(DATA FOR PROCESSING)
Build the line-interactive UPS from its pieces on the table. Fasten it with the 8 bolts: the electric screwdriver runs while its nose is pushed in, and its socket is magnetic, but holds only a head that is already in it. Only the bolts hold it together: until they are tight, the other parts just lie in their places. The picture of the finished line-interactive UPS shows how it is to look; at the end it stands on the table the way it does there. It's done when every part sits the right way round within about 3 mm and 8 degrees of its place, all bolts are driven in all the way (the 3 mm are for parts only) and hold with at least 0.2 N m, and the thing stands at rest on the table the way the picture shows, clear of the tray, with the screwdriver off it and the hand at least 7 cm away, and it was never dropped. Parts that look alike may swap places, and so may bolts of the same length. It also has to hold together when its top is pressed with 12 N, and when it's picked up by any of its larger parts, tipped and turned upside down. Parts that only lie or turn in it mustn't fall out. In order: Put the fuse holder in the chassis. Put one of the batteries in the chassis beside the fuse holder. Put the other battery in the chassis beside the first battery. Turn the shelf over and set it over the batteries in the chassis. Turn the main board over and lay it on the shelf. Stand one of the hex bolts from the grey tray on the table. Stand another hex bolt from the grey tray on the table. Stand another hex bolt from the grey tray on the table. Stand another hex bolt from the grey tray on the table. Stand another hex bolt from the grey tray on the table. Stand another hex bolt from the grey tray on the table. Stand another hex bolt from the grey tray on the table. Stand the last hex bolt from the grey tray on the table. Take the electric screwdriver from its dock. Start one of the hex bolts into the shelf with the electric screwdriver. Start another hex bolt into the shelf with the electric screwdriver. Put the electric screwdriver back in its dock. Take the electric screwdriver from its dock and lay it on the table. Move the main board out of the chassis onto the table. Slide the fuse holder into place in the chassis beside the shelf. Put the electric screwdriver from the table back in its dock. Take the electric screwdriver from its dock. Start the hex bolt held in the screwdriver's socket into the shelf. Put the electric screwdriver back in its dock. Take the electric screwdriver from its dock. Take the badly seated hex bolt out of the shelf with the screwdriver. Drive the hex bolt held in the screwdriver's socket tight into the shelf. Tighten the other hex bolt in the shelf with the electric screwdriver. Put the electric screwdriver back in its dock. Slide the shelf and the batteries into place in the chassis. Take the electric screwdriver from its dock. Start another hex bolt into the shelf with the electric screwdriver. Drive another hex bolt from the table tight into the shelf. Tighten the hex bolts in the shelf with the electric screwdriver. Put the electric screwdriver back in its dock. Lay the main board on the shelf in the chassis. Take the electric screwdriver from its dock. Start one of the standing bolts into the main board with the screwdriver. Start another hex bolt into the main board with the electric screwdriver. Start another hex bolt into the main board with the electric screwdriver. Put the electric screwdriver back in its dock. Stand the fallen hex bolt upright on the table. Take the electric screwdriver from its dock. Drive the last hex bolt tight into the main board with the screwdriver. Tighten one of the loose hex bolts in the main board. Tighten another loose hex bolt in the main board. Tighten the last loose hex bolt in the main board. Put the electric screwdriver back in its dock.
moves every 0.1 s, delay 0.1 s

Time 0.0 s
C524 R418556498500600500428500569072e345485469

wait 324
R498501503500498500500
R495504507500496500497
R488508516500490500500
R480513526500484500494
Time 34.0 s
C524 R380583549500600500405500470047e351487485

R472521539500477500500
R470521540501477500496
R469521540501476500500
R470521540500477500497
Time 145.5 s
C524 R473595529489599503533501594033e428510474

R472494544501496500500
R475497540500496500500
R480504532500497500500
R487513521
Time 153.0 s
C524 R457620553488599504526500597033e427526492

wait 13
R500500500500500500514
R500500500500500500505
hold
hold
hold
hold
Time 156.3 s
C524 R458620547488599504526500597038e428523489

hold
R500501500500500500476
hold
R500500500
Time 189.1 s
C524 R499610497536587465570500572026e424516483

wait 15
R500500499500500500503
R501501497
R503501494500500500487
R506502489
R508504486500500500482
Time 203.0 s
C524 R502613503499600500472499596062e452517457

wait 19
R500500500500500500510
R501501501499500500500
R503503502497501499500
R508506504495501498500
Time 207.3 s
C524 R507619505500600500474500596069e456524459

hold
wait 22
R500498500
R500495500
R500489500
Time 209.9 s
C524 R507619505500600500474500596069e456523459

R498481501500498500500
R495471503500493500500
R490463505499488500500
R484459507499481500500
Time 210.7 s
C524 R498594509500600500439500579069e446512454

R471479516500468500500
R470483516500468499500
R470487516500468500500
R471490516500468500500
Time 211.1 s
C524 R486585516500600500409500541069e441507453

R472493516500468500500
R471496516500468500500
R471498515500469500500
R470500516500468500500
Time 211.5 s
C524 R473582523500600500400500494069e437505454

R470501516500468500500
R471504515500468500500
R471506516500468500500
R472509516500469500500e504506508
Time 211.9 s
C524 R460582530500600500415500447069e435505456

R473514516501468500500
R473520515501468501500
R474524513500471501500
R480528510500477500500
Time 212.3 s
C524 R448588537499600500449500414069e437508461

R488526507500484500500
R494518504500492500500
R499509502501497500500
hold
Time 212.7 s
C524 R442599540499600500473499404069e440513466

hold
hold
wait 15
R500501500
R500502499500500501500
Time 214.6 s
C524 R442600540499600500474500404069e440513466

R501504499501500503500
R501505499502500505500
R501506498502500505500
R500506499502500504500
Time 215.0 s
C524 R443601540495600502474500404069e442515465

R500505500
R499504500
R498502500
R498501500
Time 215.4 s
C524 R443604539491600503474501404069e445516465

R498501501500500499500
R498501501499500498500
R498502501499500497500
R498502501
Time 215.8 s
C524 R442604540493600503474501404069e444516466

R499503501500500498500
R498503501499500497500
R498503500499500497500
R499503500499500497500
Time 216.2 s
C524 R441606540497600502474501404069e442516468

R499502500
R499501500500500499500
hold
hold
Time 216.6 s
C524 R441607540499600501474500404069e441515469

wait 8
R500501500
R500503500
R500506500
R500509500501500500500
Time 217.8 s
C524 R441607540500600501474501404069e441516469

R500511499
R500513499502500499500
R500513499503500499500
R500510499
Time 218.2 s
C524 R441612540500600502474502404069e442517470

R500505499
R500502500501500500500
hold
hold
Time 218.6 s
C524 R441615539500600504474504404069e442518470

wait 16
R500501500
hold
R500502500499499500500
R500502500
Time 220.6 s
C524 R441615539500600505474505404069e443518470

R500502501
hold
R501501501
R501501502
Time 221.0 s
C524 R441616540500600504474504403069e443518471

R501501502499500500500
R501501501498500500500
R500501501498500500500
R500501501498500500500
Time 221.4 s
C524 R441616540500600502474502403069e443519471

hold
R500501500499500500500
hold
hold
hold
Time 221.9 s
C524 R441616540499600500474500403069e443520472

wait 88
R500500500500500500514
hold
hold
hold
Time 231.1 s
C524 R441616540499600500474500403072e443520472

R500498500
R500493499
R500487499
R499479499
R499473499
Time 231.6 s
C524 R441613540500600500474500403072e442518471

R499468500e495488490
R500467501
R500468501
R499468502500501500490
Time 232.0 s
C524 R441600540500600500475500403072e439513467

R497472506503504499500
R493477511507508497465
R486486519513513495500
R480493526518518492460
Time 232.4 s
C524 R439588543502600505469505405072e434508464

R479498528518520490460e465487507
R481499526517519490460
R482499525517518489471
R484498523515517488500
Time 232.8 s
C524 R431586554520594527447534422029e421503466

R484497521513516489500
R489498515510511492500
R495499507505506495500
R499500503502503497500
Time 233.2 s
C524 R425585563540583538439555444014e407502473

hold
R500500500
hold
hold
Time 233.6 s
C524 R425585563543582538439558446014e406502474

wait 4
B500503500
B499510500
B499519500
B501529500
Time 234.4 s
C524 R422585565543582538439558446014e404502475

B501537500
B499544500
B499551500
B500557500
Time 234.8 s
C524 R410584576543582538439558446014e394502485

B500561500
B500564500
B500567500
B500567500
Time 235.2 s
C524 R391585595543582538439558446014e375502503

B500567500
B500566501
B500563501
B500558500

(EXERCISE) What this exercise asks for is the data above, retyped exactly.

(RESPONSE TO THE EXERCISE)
Build the line-interactive UPS from its pieces on the table. Fasten it with the 8 bolts: the electric screwdriver runs while its nose is pushed in, and its socket is magnetic, but holds only a head that is already in it. Only the bolts hold it together: until they are tight, the other parts just lie in their places. The picture of the finished line-interactive UPS shows how it is to look; at the end it stands on the table the way it does there. It's done when every part sits the right way round within about 3 mm and 8 degrees of its place, all bolts are driven in all the way (the 3 mm are for parts only) and hold with at least 0.2 N m, and the thing stands at rest on the table the way the picture shows, clear of the tray, with the screwdriver off it and the hand at least 7 cm away, and it was never dropped. Parts that look alike may swap places, and so may bolts of the same length. It also has to hold together when its top is pressed with 12 N, and when it's picked up by any of its larger parts, tipped and turned upside down. Parts that only lie or turn in it mustn't fall out. In order: Put the fuse holder in the chassis. Put one of the batteries in the chassis beside the fuse holder. Put the other battery in the chassis beside the first battery. Turn the shelf over and set it over the batteries in the chassis. Turn the main board over and lay it on the shelf. Stand one of the hex bolts from the grey tray on the table. Stand another hex bolt from the grey tray on the table. Stand another hex bolt from the grey tray on the table. Stand another hex bolt from the grey tray on the table. Stand another hex bolt from the grey tray on the table. Stand another hex bolt from the grey tray on the table. Stand another hex bolt from the grey tray on the table. Stand the last hex bolt from the grey tray on the table. Take the electric screwdriver from its dock. Start one of the hex bolts into the shelf with the electric screwdriver. Start another hex bolt into the shelf with the electric screwdriver. Put the electric screwdriver back in its dock. Take the electric screwdriver from its dock and lay it on the table. Move the main board out of the chassis onto the table. Slide the fuse holder into place in the chassis beside the shelf. Put the electric screwdriver from the table back in its dock. Take the electric screwdriver from its dock. Start the hex bolt held in the screwdriver's socket into the shelf. Put the electric screwdriver back in its dock. Take the electric screwdriver from its dock. Take the badly seated hex bolt out of the shelf with the screwdriver. Drive the hex bolt held in the screwdriver's socket tight into the shelf. Tighten the other hex bolt in the shelf with the electric screwdriver. Put the electric screwdriver back in its dock. Slide the shelf and the batteries into place in the chassis. Take the electric screwdriver from its dock. Start another hex bolt into the shelf with the electric screwdriver. Drive another hex bolt from the table tight into the shelf. Tighten the hex bolts in the shelf with the electric screwdriver. Put the electric screwdriver back in its dock. Lay the main board on the shelf in the chassis. Take the electric screwdriver from its dock. Start one of the standing bolts into the main board with the screwdriver. Start another hex bolt into the main board with the electric screwdriver. Start another hex bolt into the main board with the electric screwdriver. Put the electric screwdriver back in its dock. Stand the fallen hex bolt upright on the table. Take the electric screwdriver from its dock. Drive the last hex bolt tight into the main board with the screwdriver. Tighten one of the loose hex bolts in the main board. Tighten another loose hex bolt in the main board. Tighten the last loose hex bolt in the main board. Put the electric screwdriver back in its dock.
moves every 0.1 s, delay 0.1 s

Time 0.0 s
C524 R418556498500600500428500569072e345485469

wait 324
R498501503500498500500
R495504507500496500497
R488508516500490500500
R480513526500484500494
Time 34.0 s
C524 R380583549500600500405500470047e351487485

R472521539500477500500
R470521540501477500496
R469521540501476500500
R470521540500477500497
Time 145.5 s
C524 R473595529489599503533501594033e428510474

R472494544501496500500
R475497540500496500500
R480504532500497500500
R487513521
Time 153.0 s
C524 R457620553488599504526500597033e427526492

wait 13
R500500500500500500514
R500500500500500500505
hold
hold
hold
hold
Time 156.3 s
C524 R458620547488599504526500597038e428523489

hold
R500501500500500500476
hold
R500500500
Time 189.1 s
C524 R499610497536587465570500572026e424516483

wait 15
R500500499500500500503
R501501497
R503501494500500500487
R506502489
R508504486500500500482
Time 203.0 s
C524 R502613503499600500472499596062e452517457

wait 19
R500500500500500500510
R501501501499500500500
R503503502497501499500
R508506504495501498500
Time 207.3 s
C524 R507619505500600500474500596069e456524459

hold
wait 22
R500498500
R500495500
R500489500
Time 209.9 s
C524 R507619505500600500474500596069e456523459

R498481501500498500500
R495471503500493500500
R490463505499488500500
R484459507499481500500
Time 210.7 s
C524 R498594509500600500439500579069e446512454

R471479516500468500500
R470483516500468499500
R470487516500468500500
R471490516500468500500
Time 211.1 s
C524 R486585516500600500409500541069e441507453

R472493516500468500500
R471496516500468500500
R471498515500469500500
R470500516500468500500
Time 211.5 s
C524 R473582523500600500400500494069e437505454

R470501516500468500500
R471504515500468500500
R471506516500468500500
R472509516500469500500e504506508
Time 211.9 s
C524 R460582530500600500415500447069e435505456

R473514516501468500500
R473520515501468501500
R474524513500471501500
R480528510500477500500
Time 212.3 s
C524 R448588537499600500449500414069e437508461

R488526507500484500500
R494518504500492500500
R499509502501497500500
hold
Time 212.7 s
C524 R442599540499600500473499404069e440513466

hold
hold
wait 15
R500501500
R500502499500500501500
Time 214.6 s
C524 R442600540499600500474500404069e440513466

R501504499501500503500
R501505499502500505500
R501506498502500505500
R500506499502500504500
Time 215.0 s
C524 R443601540495600502474500404069e442515465

R500505500
R499504500
R498502500
R498501500
Time 215.4 s
C524 R443604539491600503474501404069e445516465

R498501501500500499500
R498501501499500498500
R498502501499500497500
R498502501
Time 215.8 s
C524 R442604540493600503474501404069e444516466

R499503501500500498500
R498503501499500497500
R498503500499500497500
R499503500499500497500
Time 216.2 s
C524 R441606540497600502474501404069e442516468

R499502500
R499501500500500499500
hold
hold
Time 216.6 s
C524 R441607540499600501474500404069e441515469

wait 8
R500501500
R500503500
R500506500
R500509500501500500500
Time 217.8 s
C524 R441607540500600501474501404069e441516469

R500511499
R500513499502500499500
R500513499503500499500
R500510499
Time 218.2 s
C524 R441612540500600502474502404069e442517470

R500505499
R500502500501500500500
hold
hold
Time 218.6 s
C524 R441615539500600504474504404069e442518470

wait 16
R500501500
hold
R500502500499499500500
R500502500
Time 220.6 s
C524 R441615539500600505474505404069e443518470

R500502501
hold
R501501501
R501501502
Time 221.0 s
C524 R441616540500600504474504403069e443518471

R501501502499500500500
R501501501498500500500
R500501501498500500500
R500501501498500500500
Time 221.4 s
C524 R441616540500600502474502403069e443519471

hold
R500501500499500500500
hold
hold
hold
Time 221.9 s
C524 R441616540499600500474500403069e443520472

wait 88
R500500500500500500514
hold
hold
hold
Time 231.1 s
C524 R441616540499600500474500403072e443520472

R500498500
R500493499
R500487499
R499479499
R499473499
Time 231.6 s
C524 R441613540500600500474500403072e442518471

R499468500e495488490
R500467501
R500468501
R499468502500501500490
Time 232.0 s
C524 R441600540500600500475500403072e439513467

R497472506503504499500
R493477511507508497465
R486486519513513495500
R480493526518518492460
Time 232.4 s
C524 R439588543502600505469505405072e434508464

R479498528518520490460e465487507
R481499526517519490460
R482499525517518489471
R484498523515517488500
Time 232.8 s
C524 R431586554520594527447534422029e421503466

R484497521513516489500
R489498515510511492500
R495499507505506495500
R499500503502503497500
Time 233.2 s
C524 R425585563540583538439555444014e407502473

hold
R500500500
hold
hold
Time 233.6 s
C524 R425585563543582538439558446014e406502474

wait 4
B500503500
B499510500
B499519500
B501529500
Time 234.4 s
C524 R422585565543582538439558446014e404502475

B501537500
B499544500
B499551500
B500557500
Time 234.8 s
C524 R410584576543582538439558446014e394502485

B500561500
B500564500
B500567500
B500567500
Time 235.2 s
C524 R391585595543582538439558446014e375502503

B500567500
B500566501
B500563501
B500558500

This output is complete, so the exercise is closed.